All in it together?

We’re all in it together, said David Cameron after the Great Financial Crash of 2007/8, and, like me, you probably struggled to suppress a sigh of exasperation, for of course were not in it together at all: the rich go on getting richer, and the poor poorer. More affluent members of society weren’t touched for a moment by the hardship so many others were forced to endure. Yet, in a deeper sense, we are all in it together, for problems such as climate change and environmental degradation, plus countless others, do indeed concern us all, whether we like it or not. Sadly, many have lost sight of that today, one of the greatest malaises afflicting modern society being an obsession with self at the cost of the wider community and world. It’s all about ‘me, me’ today, rather than ‘us’. That’s what the following reflection, taken from my forthcoming book Seize the Day (due out in April ; see here for more info), explores in more depth.

Do not say ‘I’

In the progress of personality, first comes a declaration of independence, then a recognition of interdependence. Henry van Dyke

Whatever affects one directly, affects all indirectly. I can never be what I ought to be until you are what you ought to be. This is the interrelated structure of reality. Martin Luther King

Interdependence is and ought to be as much the ideal of man as self-sufficiency. Man is a social being.
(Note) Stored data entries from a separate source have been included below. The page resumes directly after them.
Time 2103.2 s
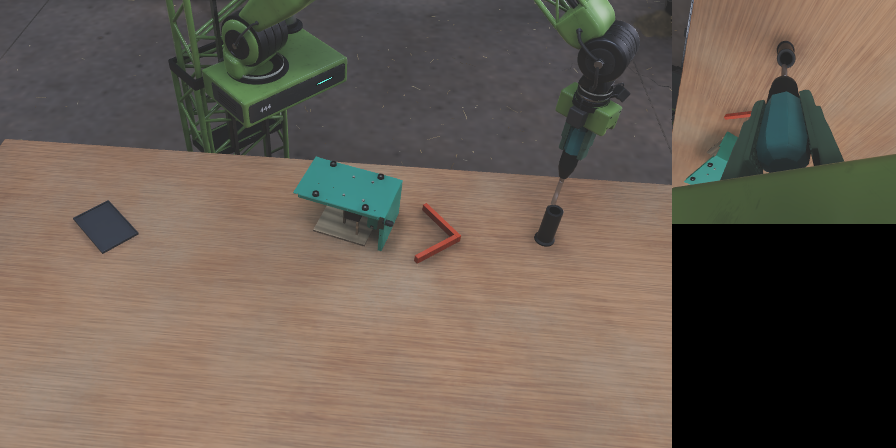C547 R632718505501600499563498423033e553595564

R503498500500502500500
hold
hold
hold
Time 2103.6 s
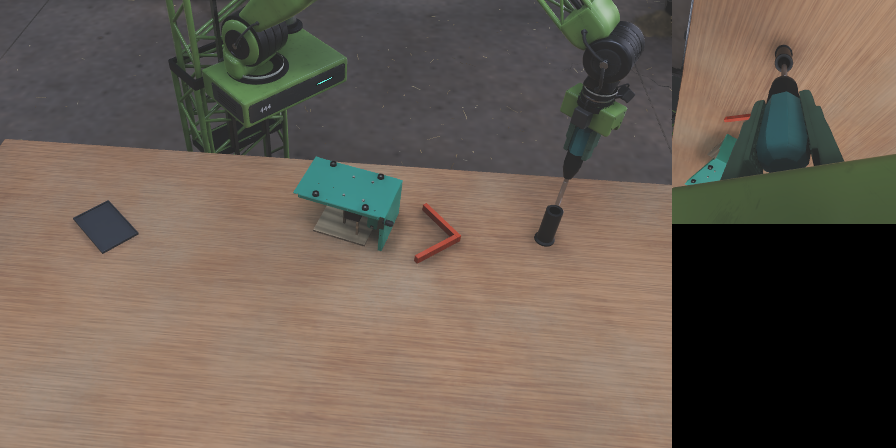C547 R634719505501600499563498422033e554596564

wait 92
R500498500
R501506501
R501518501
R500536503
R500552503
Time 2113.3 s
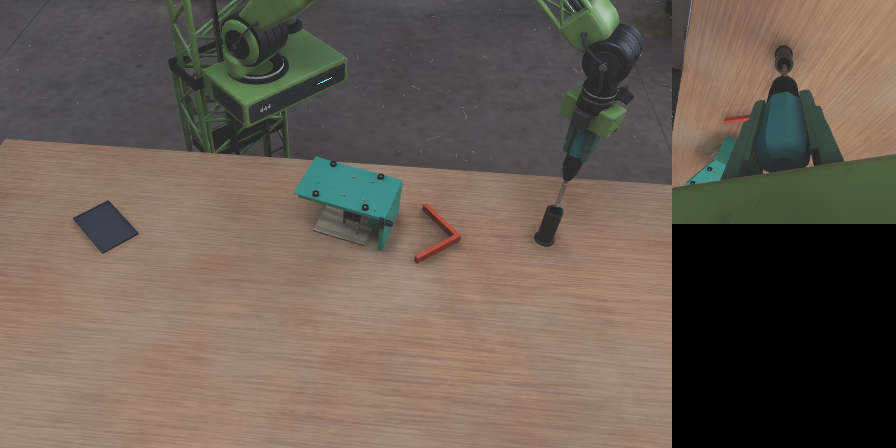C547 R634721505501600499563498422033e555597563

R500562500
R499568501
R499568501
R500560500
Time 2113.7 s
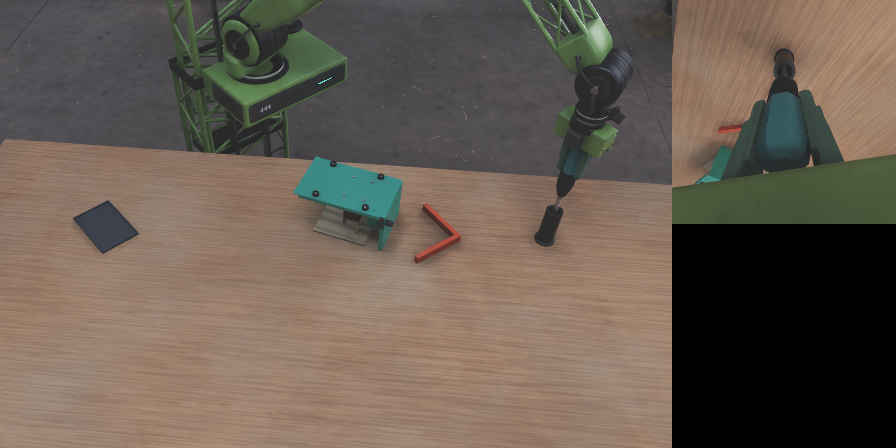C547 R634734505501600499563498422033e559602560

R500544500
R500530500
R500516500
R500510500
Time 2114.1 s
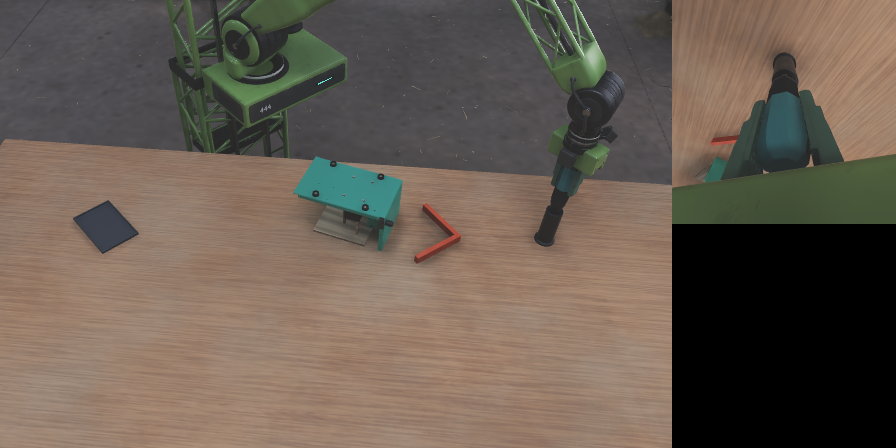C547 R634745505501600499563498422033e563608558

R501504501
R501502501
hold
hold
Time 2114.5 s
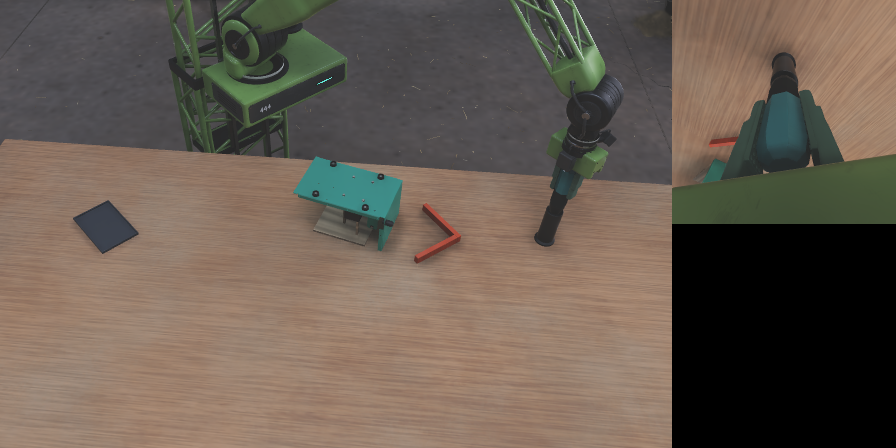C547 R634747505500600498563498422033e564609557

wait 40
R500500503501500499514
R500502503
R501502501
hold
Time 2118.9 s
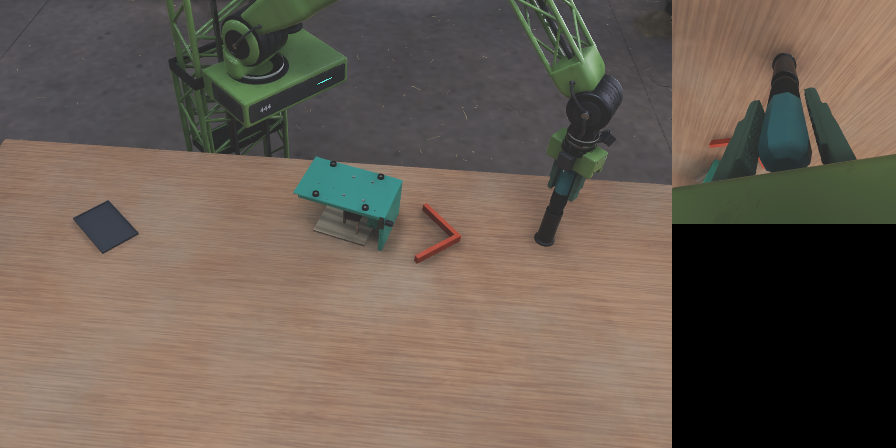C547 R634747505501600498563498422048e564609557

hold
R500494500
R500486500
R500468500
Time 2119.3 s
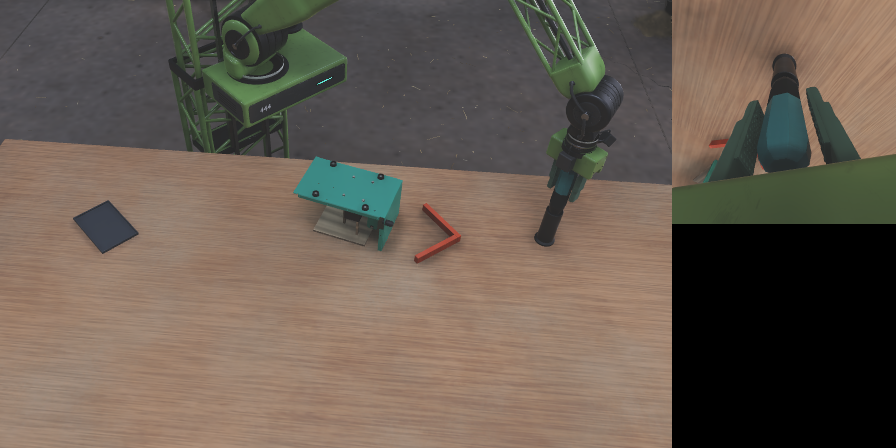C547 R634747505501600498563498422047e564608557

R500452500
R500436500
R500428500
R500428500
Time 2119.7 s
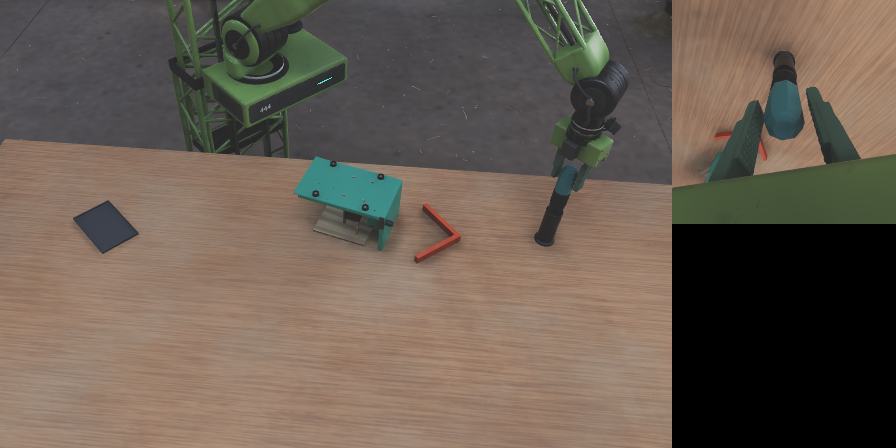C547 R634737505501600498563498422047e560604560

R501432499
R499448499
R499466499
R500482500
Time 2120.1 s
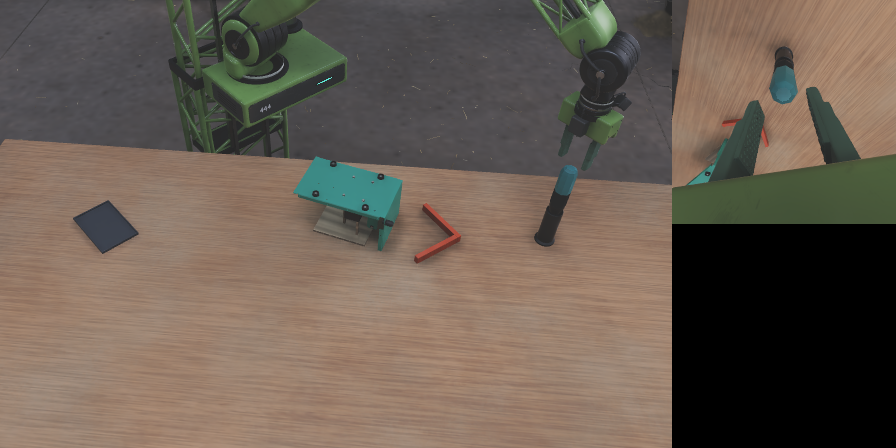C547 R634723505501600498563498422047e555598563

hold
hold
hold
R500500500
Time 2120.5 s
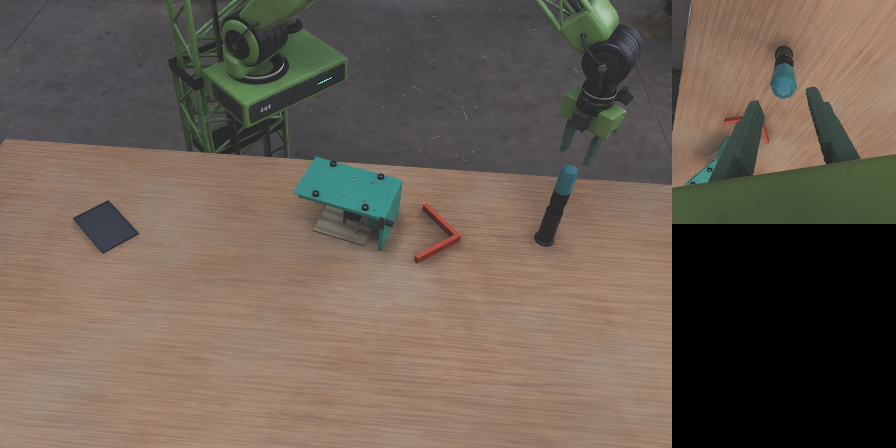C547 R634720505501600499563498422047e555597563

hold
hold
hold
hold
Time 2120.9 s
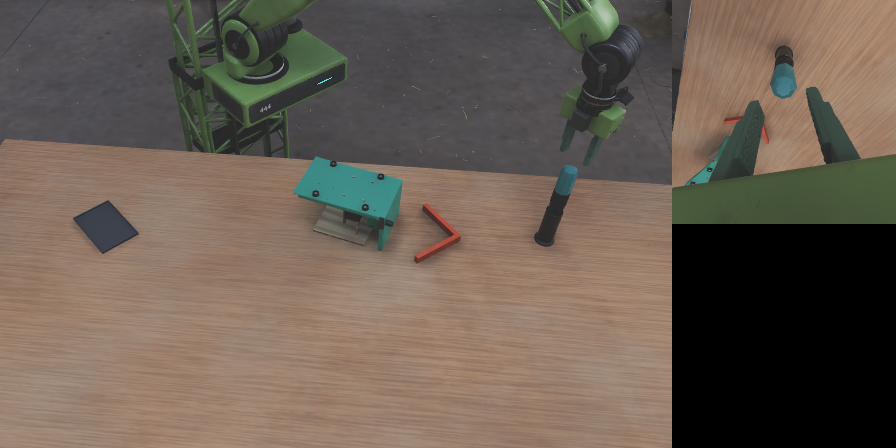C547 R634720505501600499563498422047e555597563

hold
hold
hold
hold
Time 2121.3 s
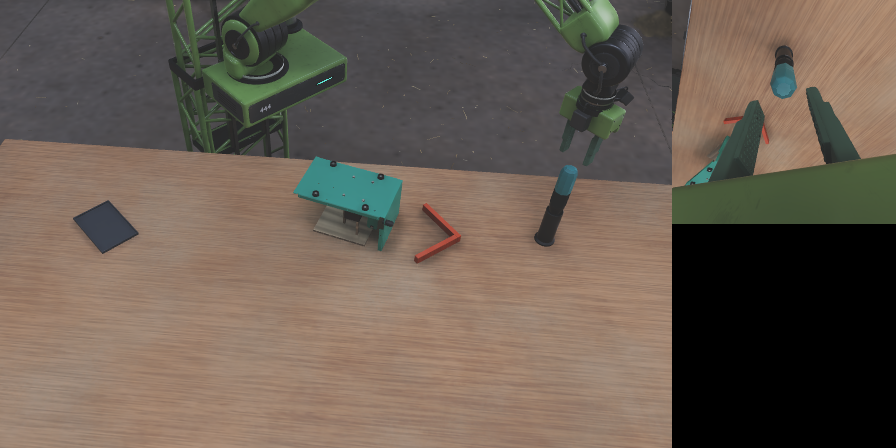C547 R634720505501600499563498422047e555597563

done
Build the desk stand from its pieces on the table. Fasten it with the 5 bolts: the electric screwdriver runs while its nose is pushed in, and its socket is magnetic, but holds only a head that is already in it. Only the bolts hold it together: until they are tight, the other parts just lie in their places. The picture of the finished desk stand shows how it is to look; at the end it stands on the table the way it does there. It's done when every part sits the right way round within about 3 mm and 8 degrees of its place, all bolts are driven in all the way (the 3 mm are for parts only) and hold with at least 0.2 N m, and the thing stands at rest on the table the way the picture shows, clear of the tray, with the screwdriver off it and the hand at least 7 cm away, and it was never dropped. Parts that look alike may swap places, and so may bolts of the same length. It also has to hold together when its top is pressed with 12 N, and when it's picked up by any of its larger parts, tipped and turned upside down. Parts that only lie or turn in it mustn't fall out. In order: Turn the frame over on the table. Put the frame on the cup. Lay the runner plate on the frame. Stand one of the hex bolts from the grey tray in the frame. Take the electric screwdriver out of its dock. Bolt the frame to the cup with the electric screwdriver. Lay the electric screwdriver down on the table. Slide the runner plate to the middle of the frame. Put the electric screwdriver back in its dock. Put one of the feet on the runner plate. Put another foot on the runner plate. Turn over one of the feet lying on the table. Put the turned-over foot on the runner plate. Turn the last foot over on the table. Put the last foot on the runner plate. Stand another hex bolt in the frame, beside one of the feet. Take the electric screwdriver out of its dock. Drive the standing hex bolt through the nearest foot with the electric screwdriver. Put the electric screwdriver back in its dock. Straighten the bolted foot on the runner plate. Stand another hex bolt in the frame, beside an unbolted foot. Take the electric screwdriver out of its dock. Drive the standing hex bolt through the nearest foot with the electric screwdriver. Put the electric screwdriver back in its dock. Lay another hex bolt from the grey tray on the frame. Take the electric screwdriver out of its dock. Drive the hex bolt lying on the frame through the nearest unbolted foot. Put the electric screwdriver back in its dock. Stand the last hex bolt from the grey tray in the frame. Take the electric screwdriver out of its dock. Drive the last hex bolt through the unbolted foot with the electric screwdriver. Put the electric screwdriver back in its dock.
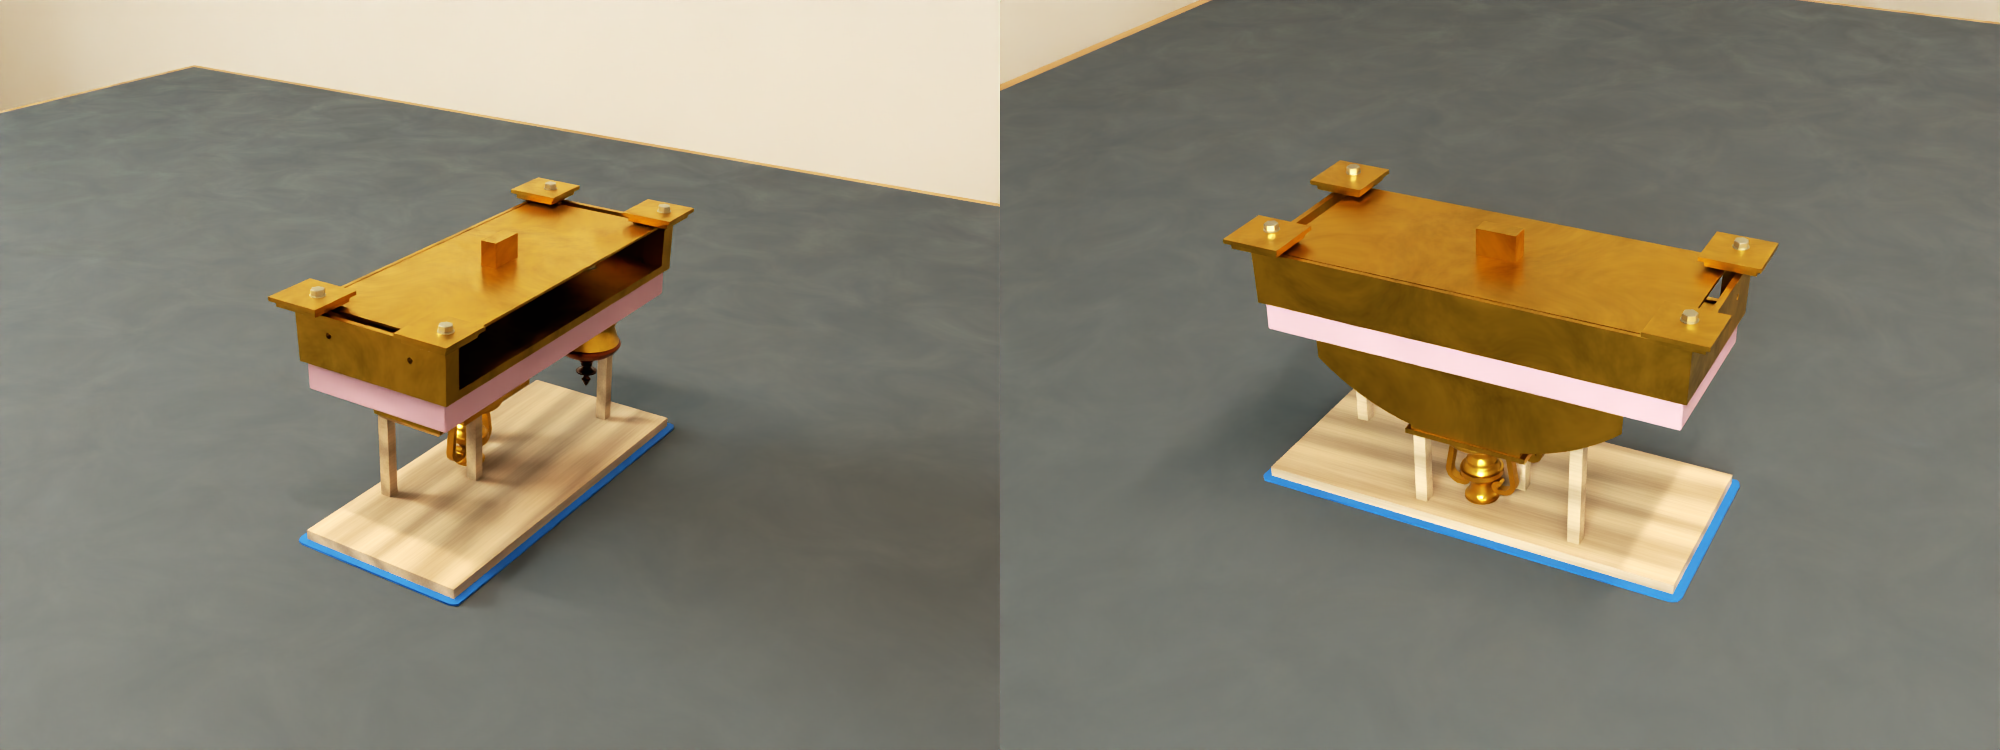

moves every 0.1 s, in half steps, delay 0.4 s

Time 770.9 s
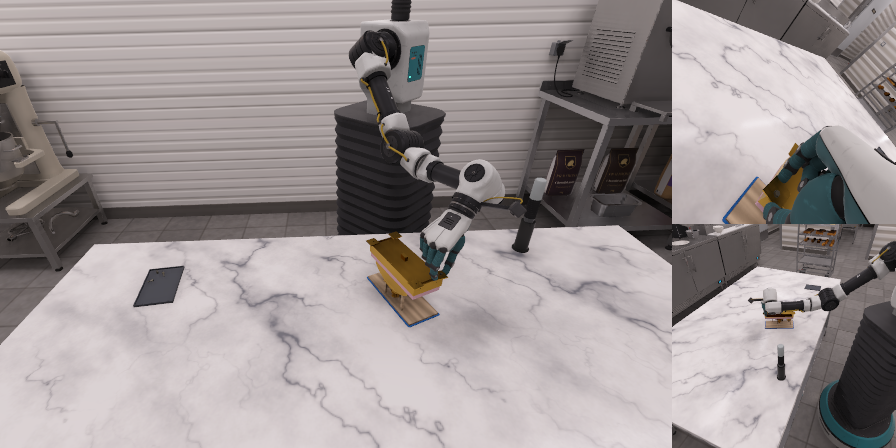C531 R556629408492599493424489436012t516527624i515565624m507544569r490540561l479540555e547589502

Mahatma Gandhi. 

Do not say ‘I’,
but ‘we’.
Not ‘me’,
but ‘us’.
For we are in this together,
this business called life;
all a part of this world,
with its countless joys,
but also its manifold problems.
We can attempt to go it alone, of course,
but, in reality, everything we say, do and even think affects others,
for better or for worse.
My choices have repercussions,
my decisions shape lives –
by doing or not doing, I leave my mark on someone, somewhere.
Brother or sister, we are all their keeper,
just as they are ours,
none of us being entirely able to wash our hands of another’s fate.
For our paths interweave.
our destinies entwine.
The rainforest –
it burns to feed our consumer frenzy more than local needs.
Our warming planet –
it stems from lifestyles assumed as ours by right.
Our world of hunger –
it’s as much the result of economic injustice as of disaster and famine.
The blight of prejudice and discrimination –
it’s been fuelled by centuries of ignorance, selfishness and arrogance.
We have created the wounds together;
we must heal them together too,
for only in partnership can we hope to effect real change.
Never say, then, ‘the problem is mine’,
but rather, ‘the challenge is ours’.